En los días que siguieron, Jenna pensó en Brad a menudo, preguntándose cómo sobrellevaba la pena, recordando el cariño con que hablaba de su mujer y el amor que dejaba traslucir su expresión abiertamente. Cuando llegó un sobre blanco de «B. Pierce», Jenna se sintió extrañamente decepcionada al comprobar que sólo contenía la típica nota de agradecimiento, cortés pero breve, del tipo que Brad debía de haber enviado a centenares de personas.

Bueno, ¿y qué esperabas?, se recriminó a sí misma. ¿Por qué habría de recordar unas cuantas conversaciones breves en la cafetería de un hospital? No es propia de mí esta sensación de algo inacabado, de palabras no dichas, de actos por realizar, con un hombre que es casi un extraño y que acaba de perder a su esposa.

La sensación se desvaneció paulatinamente en el torbellino de su propia vida. Tenía a Karim, que pronto empezaría el primer curso en Harvard. Pese a que le había convencido de que siguiera viviendo en casa durante el primer año, pronto iniciaría una vida por su cuenta, lejos de ella. Entonces estaría sola.

Perdió las esperanzas por Carolyn. Cada semana que pasaba eran menores las posibilidades de recuperación, hasta que finalmente no quedó la más leve duda. Sus padres, católicos devotos que se veían incapaces de solicitar que le retiraran la respiración artificial, iban a trasladar a Carolyn a un centro privado de asistencia en Connecticut.

—No podemos continuar así —dijo Helen Schrieber, una de las nuevas asesoras del Sanctuary—. Nos estamos quedando sin sitio. Estamos doblando el número de ocupantes de mujeres y niños en habitaciones pensadas para una sola persona.

—Lo sé, lo sé —replicó Jenna—. Estoy intentando solucionarlo, y espero tener noticias pronto. —Delante de ella tenía una copia de la propuesta que había enviado a la Fundación Pierce, describiendo el servicio que prestaba el Sanctuary a las necesidades de mujeres y niños que no tenían otro sitio adonde ir. En la vecindad estaba a punto de quedar libre un local que les iría de perlas. El Sanctuary tenía una opción de compra de noventa días. ¿Les ayudaría la Fundación Pierce?

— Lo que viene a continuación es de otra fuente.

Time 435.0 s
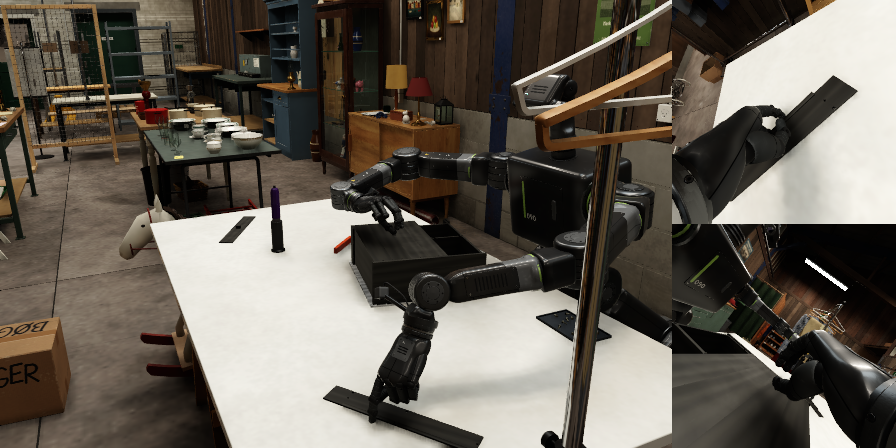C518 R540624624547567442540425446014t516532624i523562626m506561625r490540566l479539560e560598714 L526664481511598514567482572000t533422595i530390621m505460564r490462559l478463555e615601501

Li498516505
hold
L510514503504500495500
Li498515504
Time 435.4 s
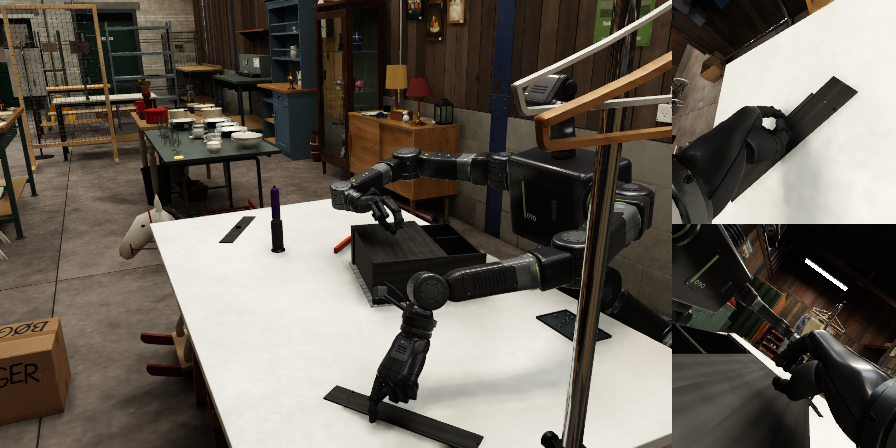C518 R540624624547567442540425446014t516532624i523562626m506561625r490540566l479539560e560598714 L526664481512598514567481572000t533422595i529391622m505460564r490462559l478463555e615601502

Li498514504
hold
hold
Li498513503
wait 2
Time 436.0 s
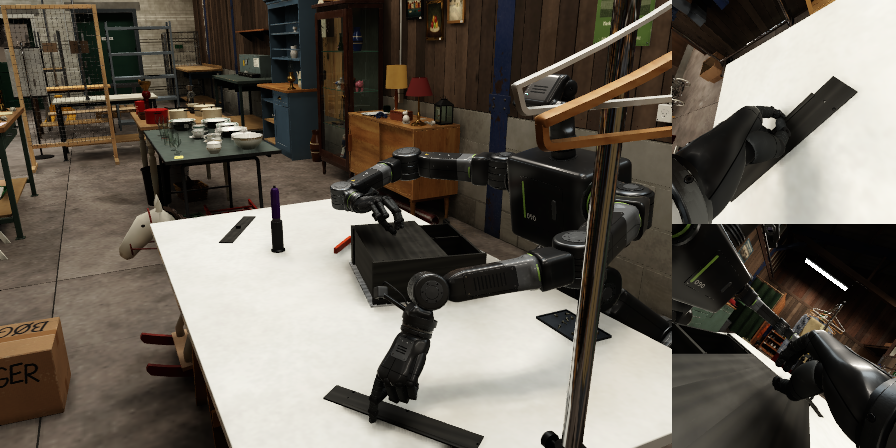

Jenna esperaba una llamada telefónica como respuesta a su petición, pero no se produjo. Recibió en cambio una carta formal de alguien que se decía secretario ejecutivo de la fundación y que solicitaba información detallada sobre el coste de adquirir y reformar el local.

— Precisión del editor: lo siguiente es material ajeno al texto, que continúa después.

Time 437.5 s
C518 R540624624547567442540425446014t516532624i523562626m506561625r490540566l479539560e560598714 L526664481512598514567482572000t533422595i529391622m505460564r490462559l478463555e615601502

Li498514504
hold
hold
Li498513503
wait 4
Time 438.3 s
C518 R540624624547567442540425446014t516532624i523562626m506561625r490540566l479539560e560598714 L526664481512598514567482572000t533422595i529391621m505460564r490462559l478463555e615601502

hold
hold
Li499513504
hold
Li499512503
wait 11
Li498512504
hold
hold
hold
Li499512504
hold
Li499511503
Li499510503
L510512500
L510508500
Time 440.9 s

Jenna envió toda la documentación, el dinero llegó y se inició la construcción del Anexo Patricia Bowman. Eso fue todo.

Podría llamarle, se dijo Jenna. Podría darle las gracias personalmente. Sin embargo, era obvio que él no deseaba ese tipo de contacto. Lo dejó correr.

Fue Brad quien llamó, cinco meses más tarde, y Jenna supo quién era en cuanto le oyó decir hola. La cogió tan desprevenida que empezó a parlotear sobre la subvención.

—Estamos todos tan agradecidos. Abriremos el Anexo Bowman en cuestión de semanas. Usted será el invitado de honor, por supuesto, y…

—Es usted bienvenida —le interrumpió él—, y yo estaré en la inauguración, pero yo llamo para preguntarle si le gustaría cenar conmigo. El viernes por la noche, o cuando más le convenga.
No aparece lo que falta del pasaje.